Depuis trois semaines maintenant, le Mali vit à l’heure de la campagne pour l’élection présidentielle dont le 1er tour est prévu ce 29 juillet. Un second tour aura éventuellement lieu le 12 août prochain. Pour cette compétition électorale, 24 candidats (dont une femme) prétendent occuper le Palais de Koulouba, hissé sur la colline surplombant la ville de Bamako depuis 112 ans. C’est peut-être l’une des motivations de la “Lettre ouverte” d’un certain “Ansoumane dit Karamoko Cissé, homme politique” adressée en mai 2017 au président IBK, lui suggérant de baptiser le Palais de Koulouba au nom de l’Empereur Kaya Maghan Cissé.
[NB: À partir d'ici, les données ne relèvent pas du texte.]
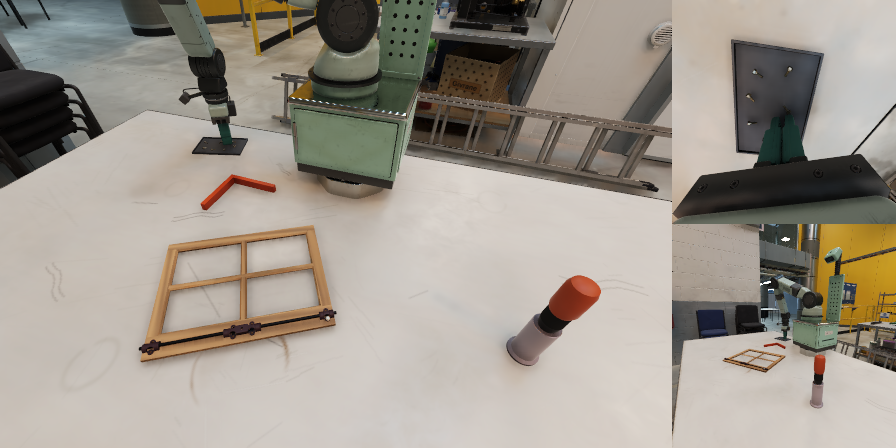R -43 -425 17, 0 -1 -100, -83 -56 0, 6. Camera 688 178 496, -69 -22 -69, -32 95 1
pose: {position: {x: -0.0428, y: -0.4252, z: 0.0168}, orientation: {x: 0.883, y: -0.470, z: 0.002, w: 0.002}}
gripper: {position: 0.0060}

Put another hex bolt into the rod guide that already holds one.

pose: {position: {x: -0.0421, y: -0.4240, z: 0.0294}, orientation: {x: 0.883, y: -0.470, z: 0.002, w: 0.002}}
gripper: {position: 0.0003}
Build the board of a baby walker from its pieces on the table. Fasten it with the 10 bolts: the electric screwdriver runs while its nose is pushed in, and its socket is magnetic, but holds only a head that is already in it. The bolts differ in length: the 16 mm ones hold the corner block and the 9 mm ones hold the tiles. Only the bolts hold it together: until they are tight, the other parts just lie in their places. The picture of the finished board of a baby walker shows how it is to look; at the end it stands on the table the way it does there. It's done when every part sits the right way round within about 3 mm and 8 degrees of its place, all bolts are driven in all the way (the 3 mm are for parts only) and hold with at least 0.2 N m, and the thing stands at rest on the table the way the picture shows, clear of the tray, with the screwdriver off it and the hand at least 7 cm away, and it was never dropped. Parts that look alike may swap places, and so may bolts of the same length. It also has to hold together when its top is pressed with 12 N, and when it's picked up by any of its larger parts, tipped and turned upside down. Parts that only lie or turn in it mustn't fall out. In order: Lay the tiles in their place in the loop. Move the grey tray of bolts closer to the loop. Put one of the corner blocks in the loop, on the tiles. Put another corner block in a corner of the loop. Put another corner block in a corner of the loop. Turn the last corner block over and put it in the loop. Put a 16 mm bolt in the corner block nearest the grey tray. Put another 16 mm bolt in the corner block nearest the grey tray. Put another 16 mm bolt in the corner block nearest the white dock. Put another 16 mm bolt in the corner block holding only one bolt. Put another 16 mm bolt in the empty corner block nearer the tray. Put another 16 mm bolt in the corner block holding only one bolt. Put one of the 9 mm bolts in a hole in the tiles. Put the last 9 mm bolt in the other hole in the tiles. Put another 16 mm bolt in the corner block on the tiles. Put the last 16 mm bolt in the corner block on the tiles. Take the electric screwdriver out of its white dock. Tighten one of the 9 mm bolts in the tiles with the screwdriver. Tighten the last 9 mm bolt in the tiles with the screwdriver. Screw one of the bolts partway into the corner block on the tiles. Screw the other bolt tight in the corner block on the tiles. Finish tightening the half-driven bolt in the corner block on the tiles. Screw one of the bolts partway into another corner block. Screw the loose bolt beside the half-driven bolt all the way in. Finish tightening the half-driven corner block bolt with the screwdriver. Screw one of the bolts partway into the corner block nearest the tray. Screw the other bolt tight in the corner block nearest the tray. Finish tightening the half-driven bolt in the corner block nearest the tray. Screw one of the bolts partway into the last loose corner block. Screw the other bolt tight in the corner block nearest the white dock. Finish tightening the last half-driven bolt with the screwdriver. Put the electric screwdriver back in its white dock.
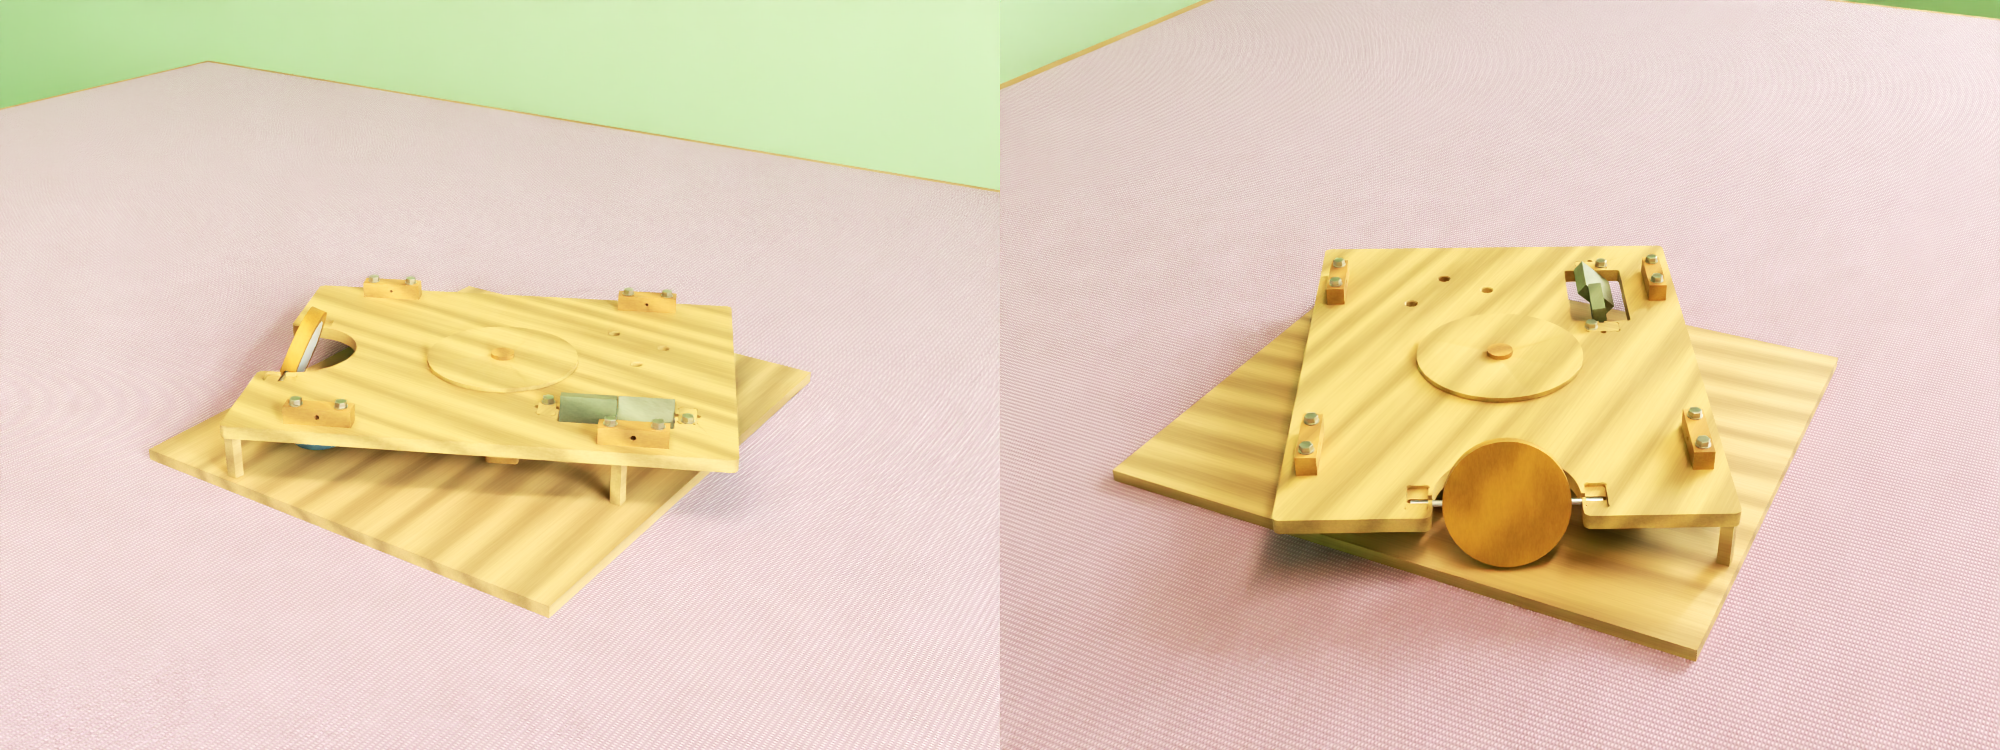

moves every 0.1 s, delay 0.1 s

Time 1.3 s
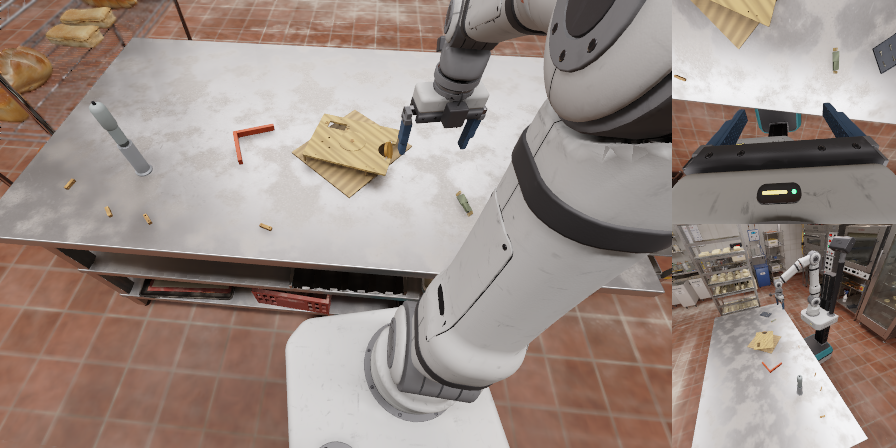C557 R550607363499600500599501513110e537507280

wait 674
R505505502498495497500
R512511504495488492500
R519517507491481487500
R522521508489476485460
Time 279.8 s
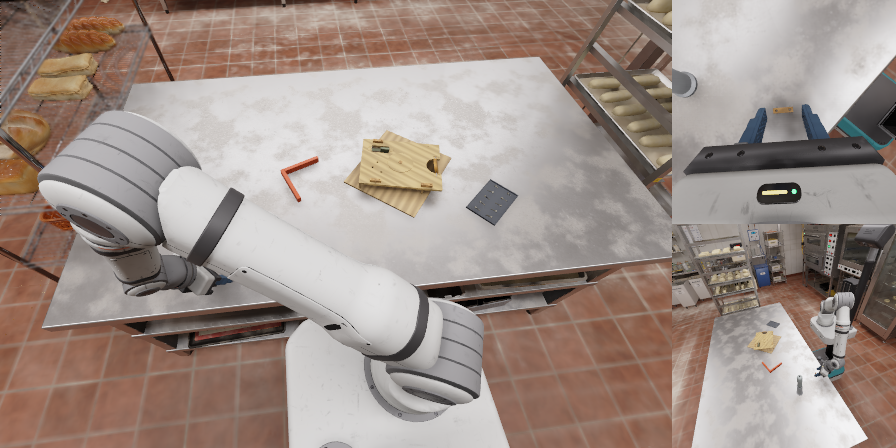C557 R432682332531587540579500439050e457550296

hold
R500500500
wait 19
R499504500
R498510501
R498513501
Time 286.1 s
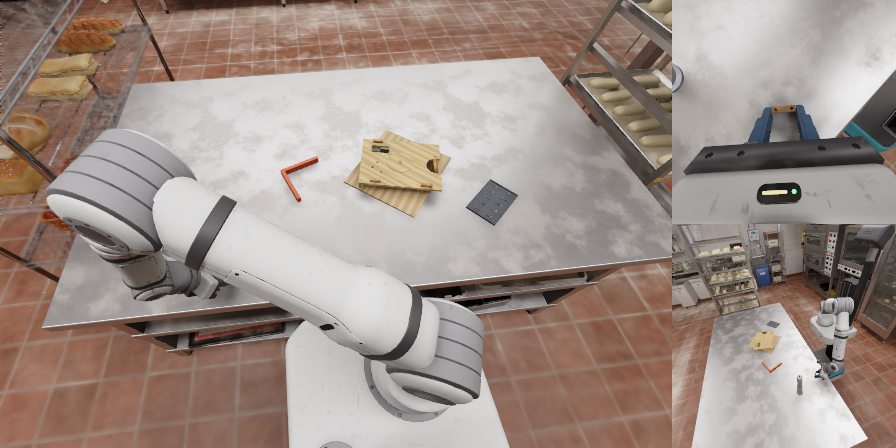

Celui-là fut le premier chef souverain de notre 1er Etat précolonial, l’Empire du Ghana, qui a existé entre les 4ème et 11ème siècles.
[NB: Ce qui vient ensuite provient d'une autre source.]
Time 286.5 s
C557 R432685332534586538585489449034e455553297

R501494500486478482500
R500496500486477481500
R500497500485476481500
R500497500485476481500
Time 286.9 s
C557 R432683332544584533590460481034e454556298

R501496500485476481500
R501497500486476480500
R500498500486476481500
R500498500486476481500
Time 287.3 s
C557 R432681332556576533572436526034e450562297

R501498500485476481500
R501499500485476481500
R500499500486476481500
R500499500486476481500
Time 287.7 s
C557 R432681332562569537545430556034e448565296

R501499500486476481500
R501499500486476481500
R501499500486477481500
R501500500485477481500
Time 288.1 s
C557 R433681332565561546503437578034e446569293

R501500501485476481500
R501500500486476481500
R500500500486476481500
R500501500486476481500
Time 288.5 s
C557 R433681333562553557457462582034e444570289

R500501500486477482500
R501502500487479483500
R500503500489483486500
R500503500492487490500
Plus de huit (8) siècles après, l’administration coloniale française a construit entre 1904 et 1908 le Palais de Koulouba. D’après le diplomate à la retraite Raphaël Théophile Kéïta, “depuis 1908, […] le Palais abrite son titulaire : le Gouverneur civil ou militaire à Koulouba, chef-lieu du Territoire du Soudan Français “. M. Kéïta cite le journaliste-écrivain et globe-trotter Félix Dubois (ayant plusieurs fois séjourné au Haut Sénégal-Niger devenu Soudan Français) qui notait déjà en 1911 dans son ouvrage “Notre beau Niger” (Flammarion): “Un plateau rocheux, abrupt et assez élevé, du nom de Koulouba où se dresse une ville haute formée de constructions gouvernementales uniquement. Selon la pensée antique, sur cette acropole est l’âme de la colonie […]”. Fort de cela, estime Raphael Kéïta, ” dès 1898, le Général De Trentinian désigna ce site. Le Gouverneur général [de l’AOF basé à Dakar] Ernest Roume l’approuva [puis] William Ponty et François J. Clauzel firent surgir une cité administrative pourvue de tous les progrès modernes” de l’époque.
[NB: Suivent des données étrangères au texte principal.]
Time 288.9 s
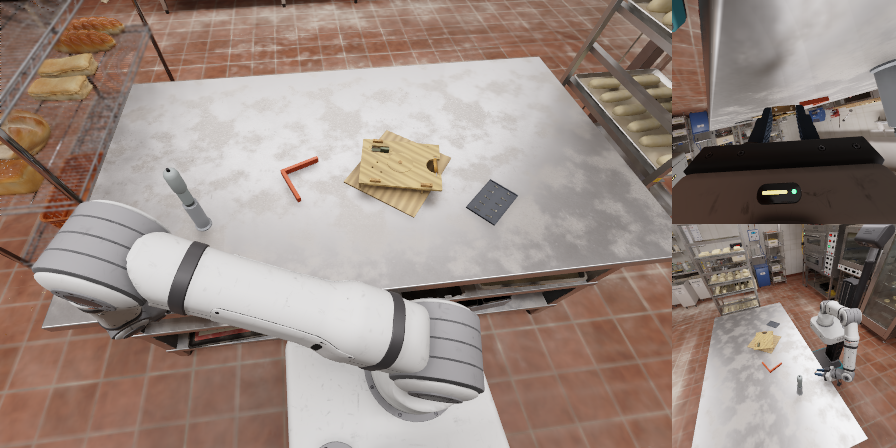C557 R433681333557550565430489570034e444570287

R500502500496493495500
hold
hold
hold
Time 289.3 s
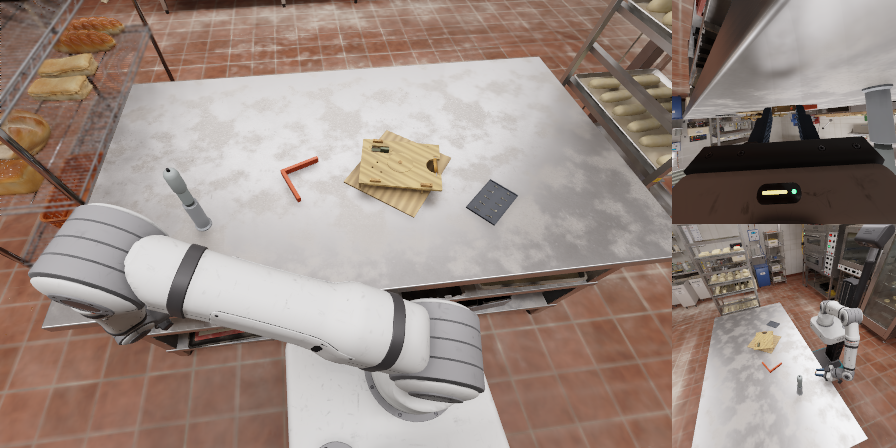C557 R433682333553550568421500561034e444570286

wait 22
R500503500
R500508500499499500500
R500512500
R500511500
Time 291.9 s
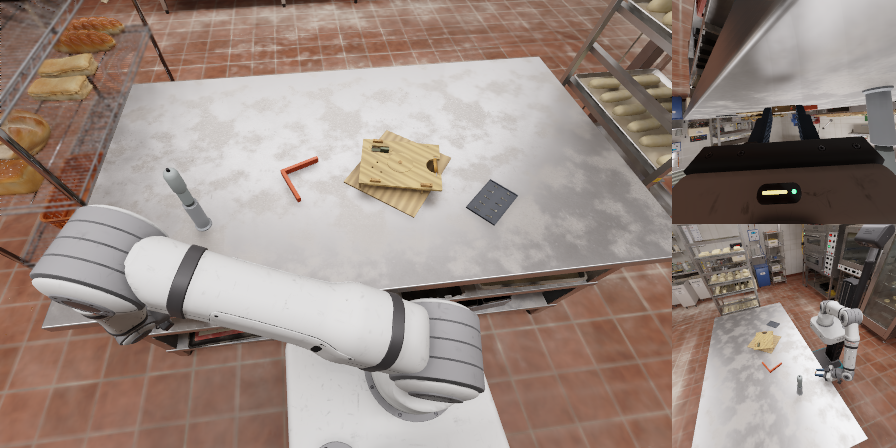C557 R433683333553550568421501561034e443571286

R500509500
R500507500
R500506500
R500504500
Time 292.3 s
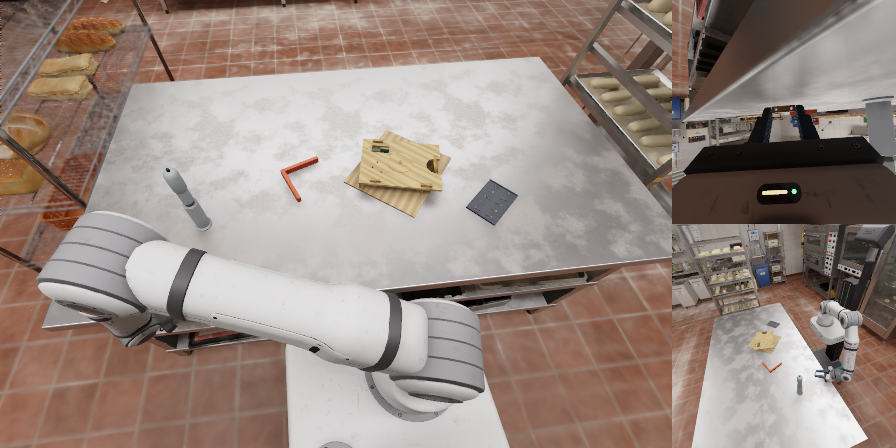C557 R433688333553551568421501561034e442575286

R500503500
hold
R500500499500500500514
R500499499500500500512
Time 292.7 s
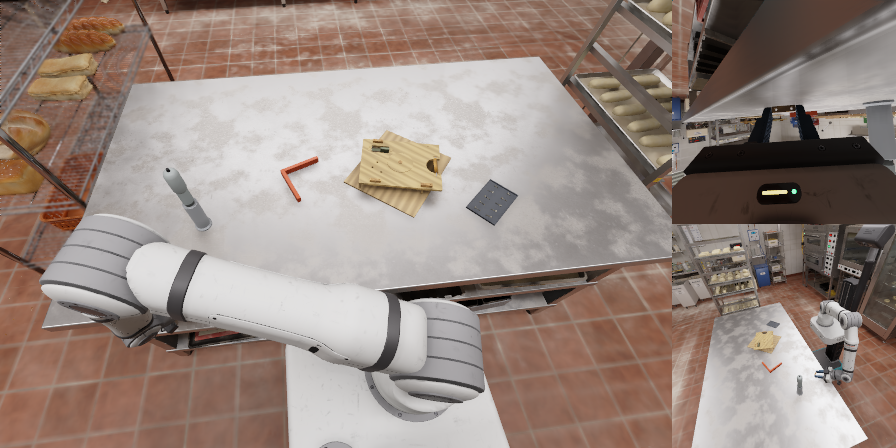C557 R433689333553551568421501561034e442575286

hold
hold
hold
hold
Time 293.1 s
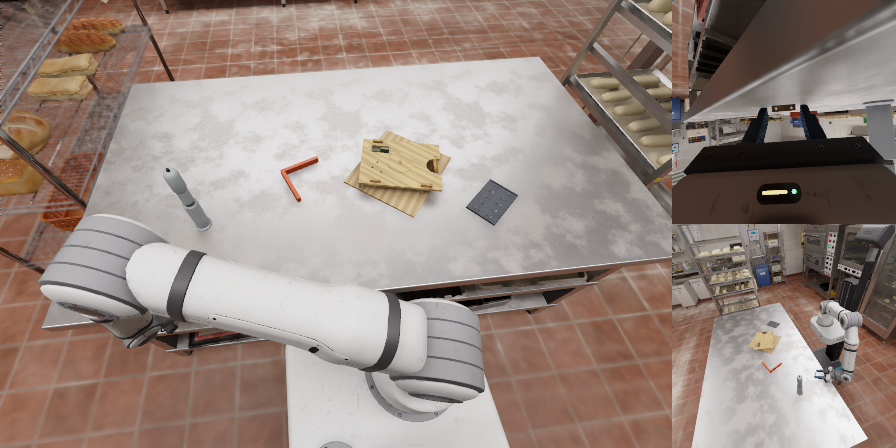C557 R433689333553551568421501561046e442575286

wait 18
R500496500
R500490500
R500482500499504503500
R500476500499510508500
Ainsi, l’imposante “Maison blanche” a été le siège du pouvoir depuis le temps colonial. Il a d’abord servi de bureaux et de résidences des hauts-fonctionnaires coloniaux dont 18 Gouverneurs titulaires et un Haut-commissaire. Ils y ont servi et résidé durant 52 ans (1908 à 1960). Ensuite, ce magnifique centre de décisions abrite l’institution présidentielle malienne depuis près de six décennies. De la proclamation de l’indépendance du Mali, le 22 septembre 1960, à nos jours, tous les six (6) présidents de la République ont, durant leur passage au sommet de l’Etat, laissé, sans exception, leurs marques sans détruire le style architectural original du Palais. Appelés souvent par des observateurs “locataires de Koulouba”, ces chefs d’Etat y ont tous réalisé des travaux de réaménagement ou de rénovation. Ils y ont été assistés dans leurs fonctions suprêmes par des ministres-secrétaires généraux chargés de la gestion de l’administration présidentielle. Tous nos chefs d’Etat ont pu surtout présider les sessions des conseils des ministres à Koulouba. Par contre, tous les six présidents du Mali n’ont pas, pour diverses raisons, logé en pleins temps et complètement au Palais de Koulouba. Lequel est actuellement la destination tant rêvée et très convoitée par nos 24 candidats en pleine campagne électorale depuis le 7 juillet.
A quelques jours de ce scrutin d’où sortira le futur “locataire de Koulouba”, le présent Dossier est une tentative de connaissance de l’un des éléments les plus emblématiques du riche patrimoine national malien, en voulant remonter le cours de l’histoire politico-architecturale du Palais de Koulouba : incarnation du cœur du pouvoir et symbole du sommet de l’Etat.